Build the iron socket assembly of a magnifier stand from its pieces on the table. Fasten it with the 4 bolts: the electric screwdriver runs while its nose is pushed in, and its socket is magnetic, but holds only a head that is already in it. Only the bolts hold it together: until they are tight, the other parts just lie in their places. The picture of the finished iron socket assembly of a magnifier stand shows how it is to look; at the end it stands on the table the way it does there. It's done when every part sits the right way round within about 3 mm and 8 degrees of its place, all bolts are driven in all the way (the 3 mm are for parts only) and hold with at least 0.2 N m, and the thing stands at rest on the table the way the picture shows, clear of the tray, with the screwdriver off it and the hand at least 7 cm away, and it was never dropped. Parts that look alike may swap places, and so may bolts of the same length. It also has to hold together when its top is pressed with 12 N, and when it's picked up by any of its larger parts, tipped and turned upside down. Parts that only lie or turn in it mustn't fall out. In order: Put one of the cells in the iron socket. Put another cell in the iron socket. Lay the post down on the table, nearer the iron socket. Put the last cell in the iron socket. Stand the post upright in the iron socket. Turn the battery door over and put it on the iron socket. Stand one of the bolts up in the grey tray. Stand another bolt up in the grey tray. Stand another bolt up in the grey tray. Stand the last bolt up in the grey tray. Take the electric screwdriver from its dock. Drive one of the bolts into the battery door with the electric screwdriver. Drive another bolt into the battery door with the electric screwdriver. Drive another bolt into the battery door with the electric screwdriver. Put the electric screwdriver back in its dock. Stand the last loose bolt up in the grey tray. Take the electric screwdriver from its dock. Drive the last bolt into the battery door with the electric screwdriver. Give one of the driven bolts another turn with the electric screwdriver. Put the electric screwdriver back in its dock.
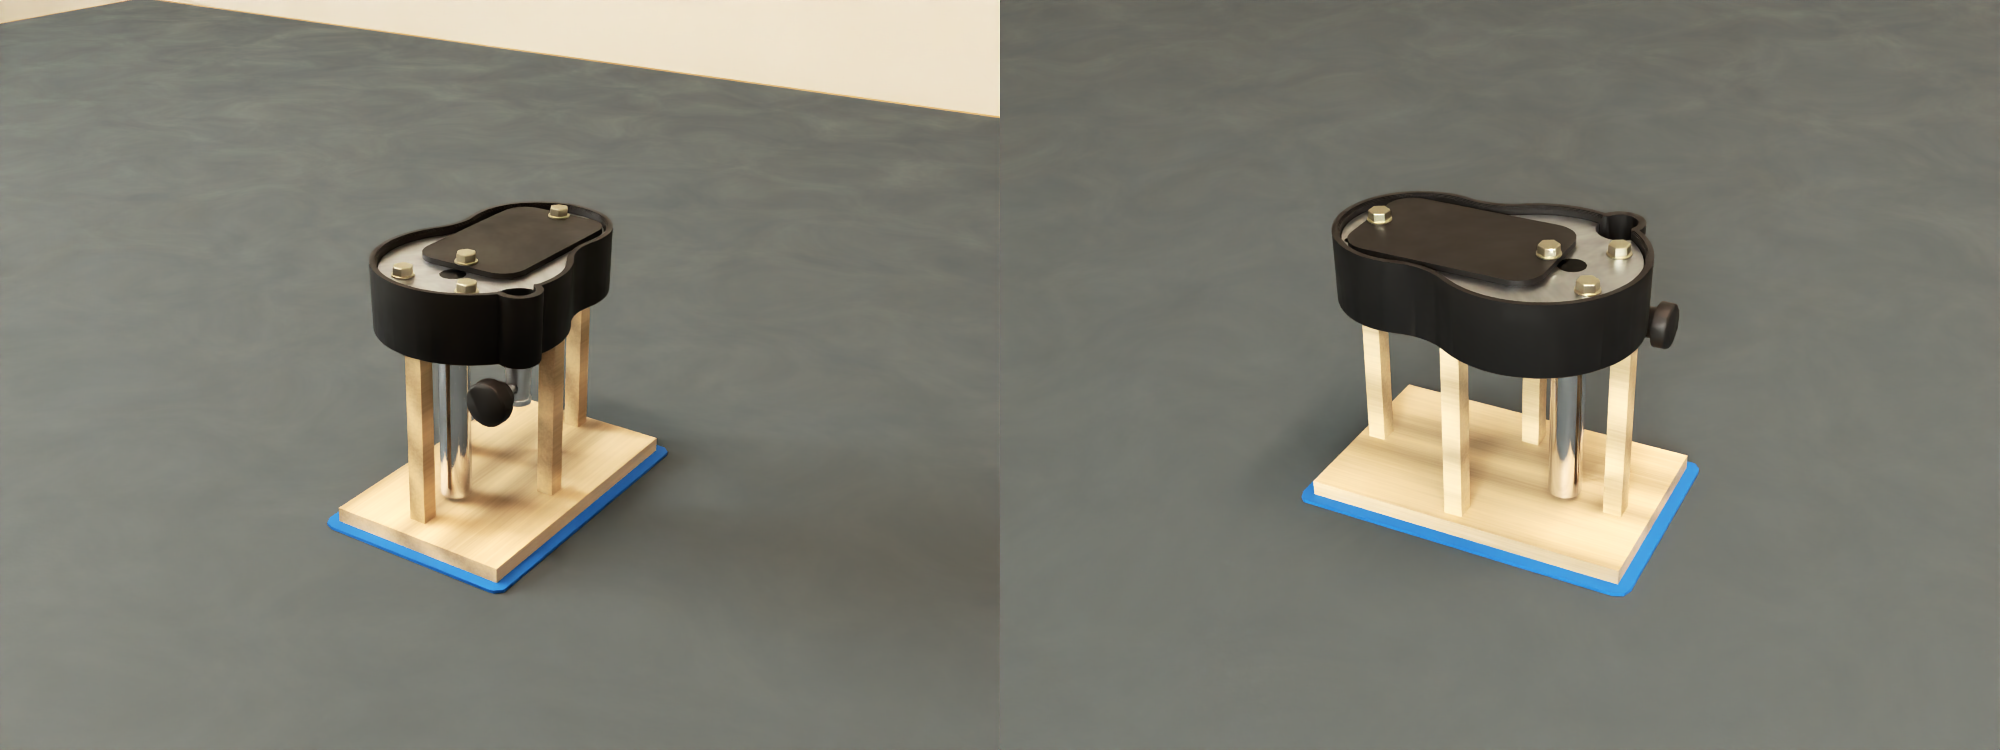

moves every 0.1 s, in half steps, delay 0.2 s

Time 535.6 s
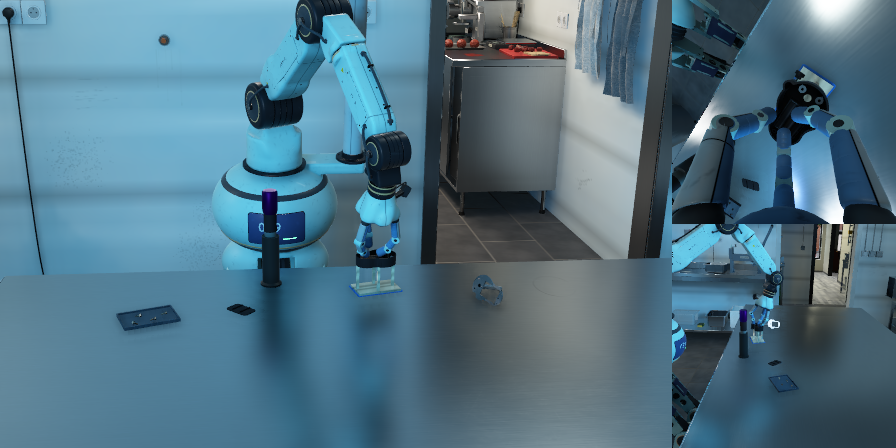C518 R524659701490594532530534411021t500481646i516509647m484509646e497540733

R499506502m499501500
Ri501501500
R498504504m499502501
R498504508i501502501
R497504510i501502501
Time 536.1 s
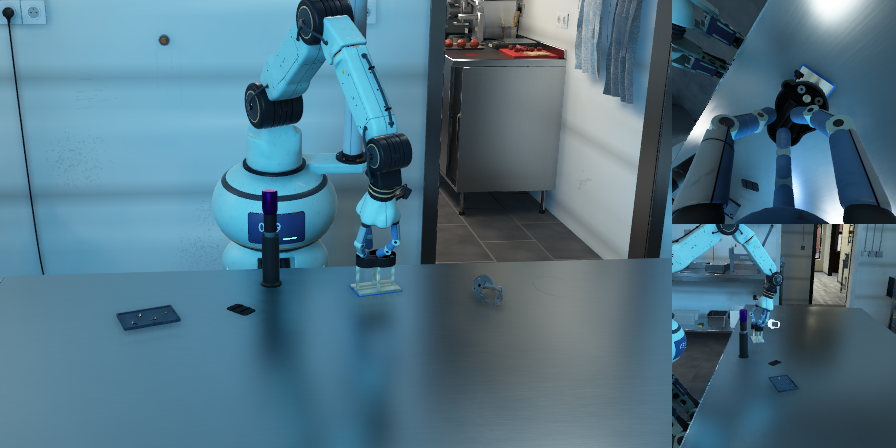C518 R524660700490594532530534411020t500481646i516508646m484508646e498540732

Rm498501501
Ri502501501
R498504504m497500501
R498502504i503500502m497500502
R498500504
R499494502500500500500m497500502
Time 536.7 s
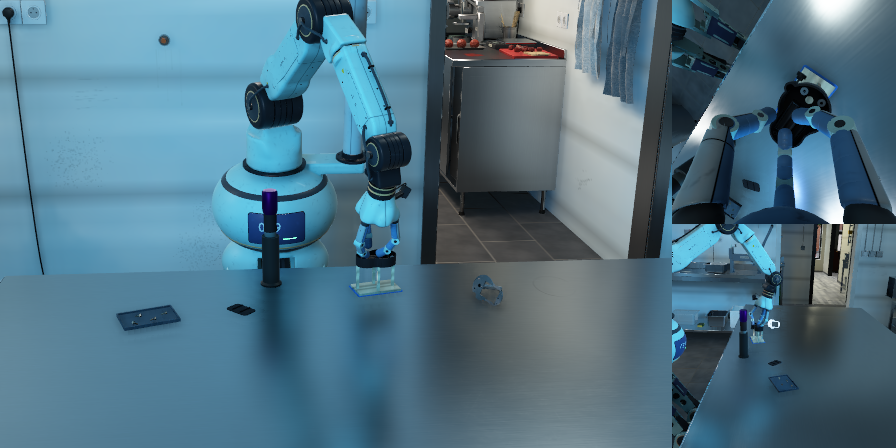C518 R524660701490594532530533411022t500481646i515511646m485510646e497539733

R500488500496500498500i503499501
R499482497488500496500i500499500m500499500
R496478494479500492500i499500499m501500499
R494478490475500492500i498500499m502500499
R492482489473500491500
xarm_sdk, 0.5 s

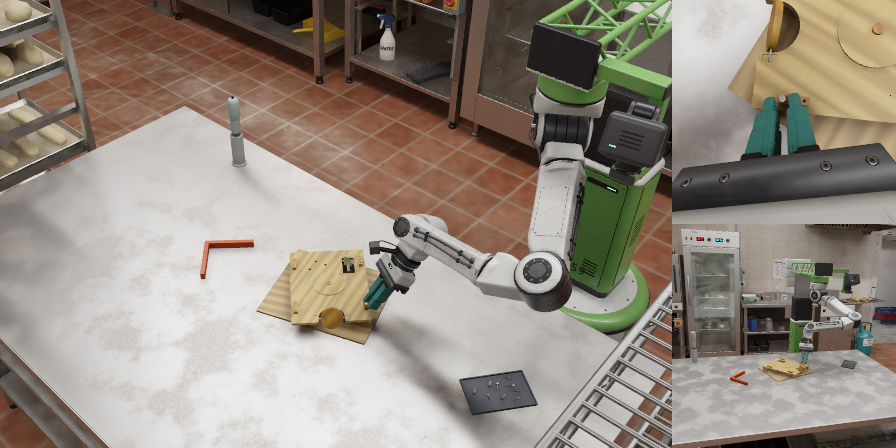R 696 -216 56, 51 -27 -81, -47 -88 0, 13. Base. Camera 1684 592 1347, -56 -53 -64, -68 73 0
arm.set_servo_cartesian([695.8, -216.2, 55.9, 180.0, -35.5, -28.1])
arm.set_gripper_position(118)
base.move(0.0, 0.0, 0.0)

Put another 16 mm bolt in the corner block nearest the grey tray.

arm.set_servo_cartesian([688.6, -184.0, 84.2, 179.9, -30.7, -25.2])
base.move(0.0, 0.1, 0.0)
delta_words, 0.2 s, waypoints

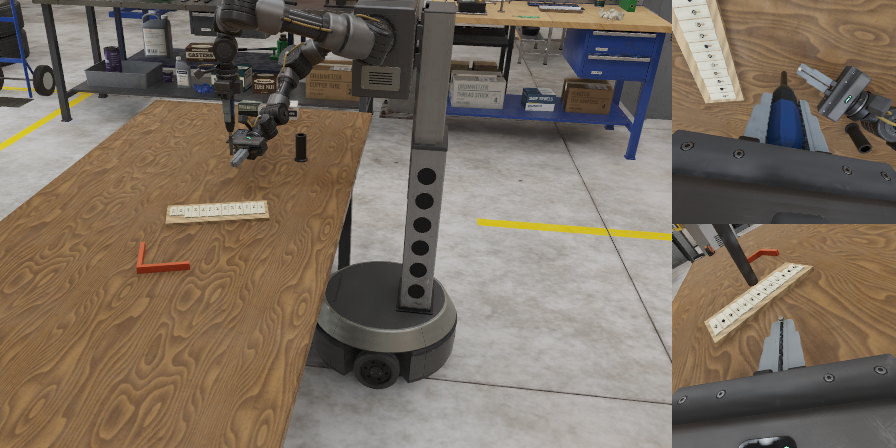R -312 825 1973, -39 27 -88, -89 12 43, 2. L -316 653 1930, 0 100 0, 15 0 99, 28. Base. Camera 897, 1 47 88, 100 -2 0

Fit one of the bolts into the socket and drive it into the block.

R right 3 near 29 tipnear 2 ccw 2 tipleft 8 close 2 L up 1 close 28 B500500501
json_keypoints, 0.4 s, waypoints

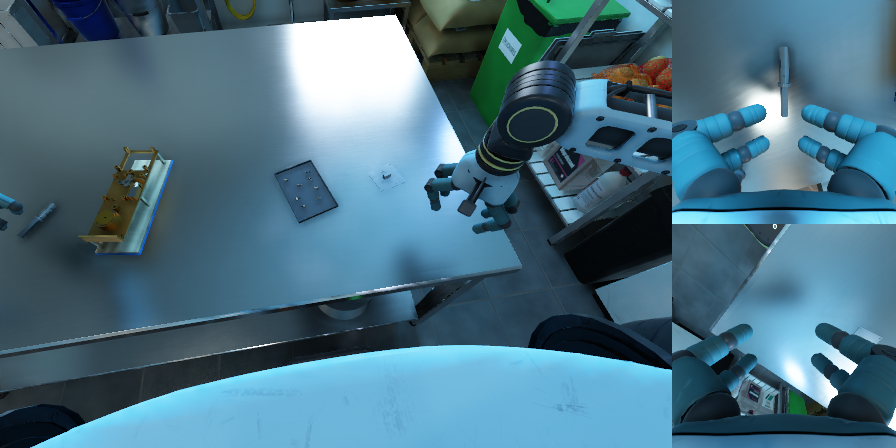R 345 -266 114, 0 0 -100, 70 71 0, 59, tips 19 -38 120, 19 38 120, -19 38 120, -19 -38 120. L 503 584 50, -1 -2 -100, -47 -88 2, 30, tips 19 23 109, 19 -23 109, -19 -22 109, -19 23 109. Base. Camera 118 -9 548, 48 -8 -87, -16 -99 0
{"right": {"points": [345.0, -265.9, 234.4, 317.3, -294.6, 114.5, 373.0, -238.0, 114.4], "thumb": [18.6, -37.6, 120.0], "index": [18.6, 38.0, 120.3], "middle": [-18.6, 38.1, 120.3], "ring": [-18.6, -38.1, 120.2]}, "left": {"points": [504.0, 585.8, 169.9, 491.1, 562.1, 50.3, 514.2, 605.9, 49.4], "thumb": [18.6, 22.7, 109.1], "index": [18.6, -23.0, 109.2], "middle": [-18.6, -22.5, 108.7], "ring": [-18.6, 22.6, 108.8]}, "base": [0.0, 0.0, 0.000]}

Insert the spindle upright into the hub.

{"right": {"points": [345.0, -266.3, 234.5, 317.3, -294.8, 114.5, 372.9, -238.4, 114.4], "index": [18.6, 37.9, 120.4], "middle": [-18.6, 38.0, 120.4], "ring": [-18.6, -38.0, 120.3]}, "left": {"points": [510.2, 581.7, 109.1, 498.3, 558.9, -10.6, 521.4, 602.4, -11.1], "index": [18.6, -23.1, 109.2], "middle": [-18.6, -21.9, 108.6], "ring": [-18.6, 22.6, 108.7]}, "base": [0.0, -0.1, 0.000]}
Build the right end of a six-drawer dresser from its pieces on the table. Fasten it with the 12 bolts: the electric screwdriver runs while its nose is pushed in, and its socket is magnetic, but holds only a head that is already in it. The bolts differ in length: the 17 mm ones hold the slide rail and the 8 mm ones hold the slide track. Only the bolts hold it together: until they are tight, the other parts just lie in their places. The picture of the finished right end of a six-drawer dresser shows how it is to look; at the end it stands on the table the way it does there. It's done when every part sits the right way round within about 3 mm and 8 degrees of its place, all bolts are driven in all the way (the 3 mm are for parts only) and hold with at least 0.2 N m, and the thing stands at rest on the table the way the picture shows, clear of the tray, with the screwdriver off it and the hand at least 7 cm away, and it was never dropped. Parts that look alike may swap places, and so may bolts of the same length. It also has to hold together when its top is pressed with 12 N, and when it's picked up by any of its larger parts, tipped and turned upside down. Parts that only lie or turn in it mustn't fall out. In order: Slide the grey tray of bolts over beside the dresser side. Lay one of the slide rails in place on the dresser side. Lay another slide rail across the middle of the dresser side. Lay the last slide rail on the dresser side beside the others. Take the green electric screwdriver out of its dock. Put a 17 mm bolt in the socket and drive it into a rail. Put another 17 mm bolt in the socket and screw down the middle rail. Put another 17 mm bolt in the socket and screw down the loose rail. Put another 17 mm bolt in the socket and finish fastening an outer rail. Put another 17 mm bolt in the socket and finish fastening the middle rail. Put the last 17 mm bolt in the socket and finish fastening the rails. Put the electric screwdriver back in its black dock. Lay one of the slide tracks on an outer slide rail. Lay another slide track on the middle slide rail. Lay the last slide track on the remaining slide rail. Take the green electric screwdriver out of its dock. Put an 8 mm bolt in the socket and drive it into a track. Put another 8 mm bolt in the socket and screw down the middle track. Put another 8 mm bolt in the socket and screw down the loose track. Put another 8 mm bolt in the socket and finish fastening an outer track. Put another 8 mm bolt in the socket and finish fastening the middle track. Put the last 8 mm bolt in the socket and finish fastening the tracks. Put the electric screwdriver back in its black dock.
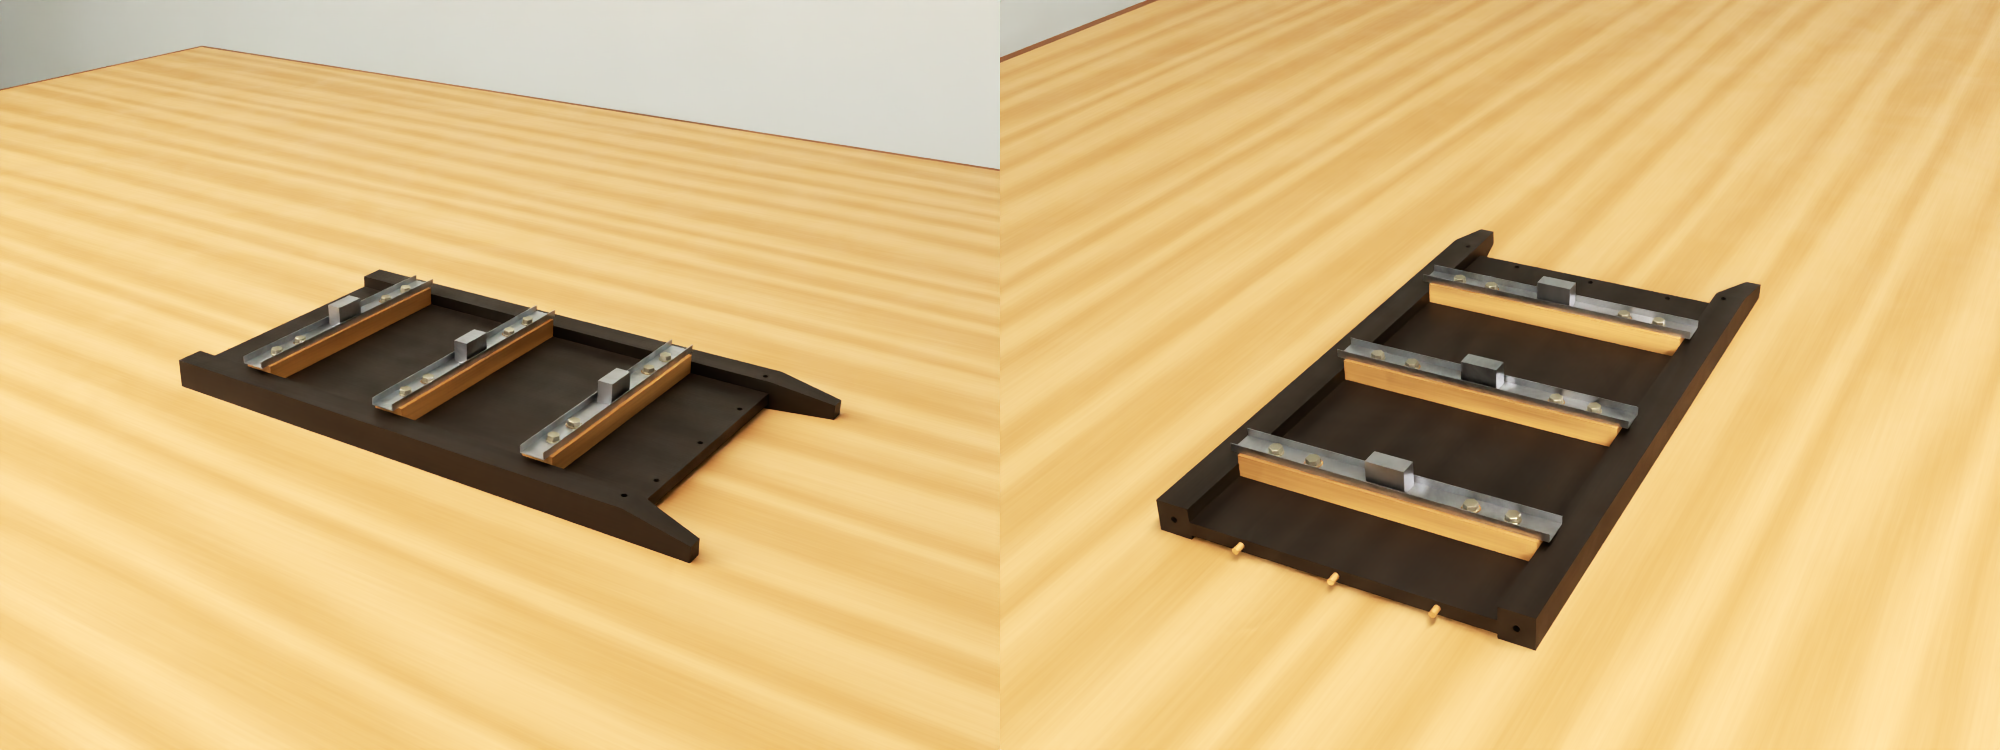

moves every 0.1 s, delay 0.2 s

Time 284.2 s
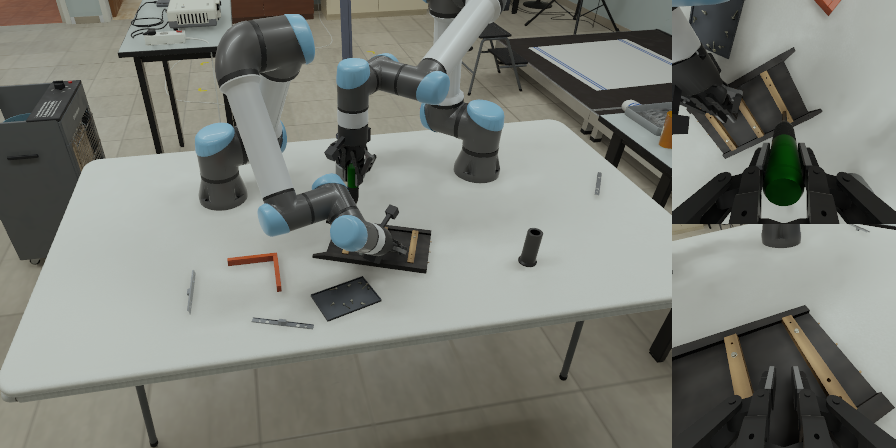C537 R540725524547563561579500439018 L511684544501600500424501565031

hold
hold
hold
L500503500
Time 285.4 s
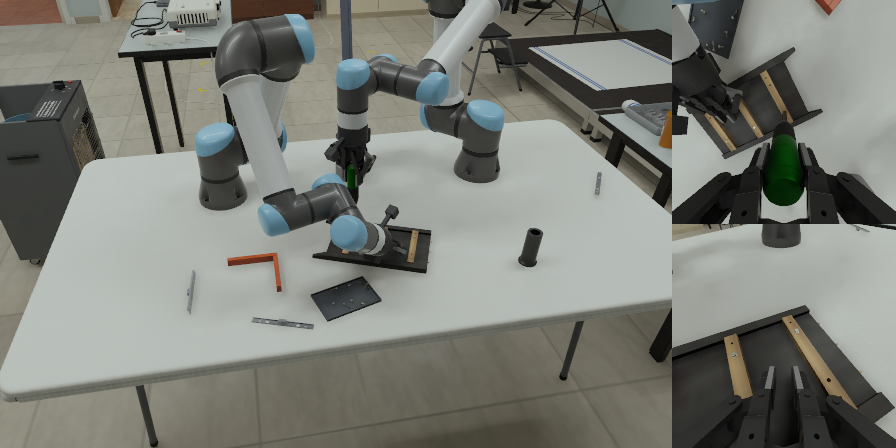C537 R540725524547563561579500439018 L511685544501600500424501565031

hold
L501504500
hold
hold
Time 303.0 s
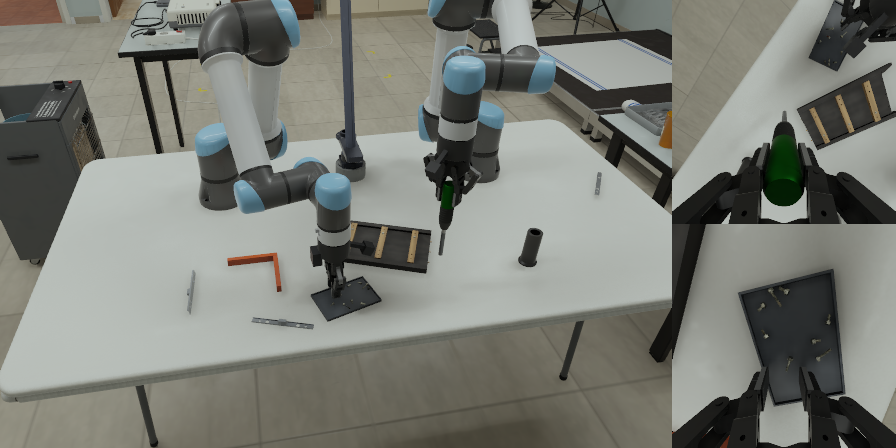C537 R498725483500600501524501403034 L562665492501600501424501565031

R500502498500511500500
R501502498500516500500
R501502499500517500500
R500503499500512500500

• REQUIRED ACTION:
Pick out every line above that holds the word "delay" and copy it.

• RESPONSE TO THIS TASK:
moves every 0.1 s, in half steps, delay 0.2 s
moves every 0.1 s, delay 0.2 s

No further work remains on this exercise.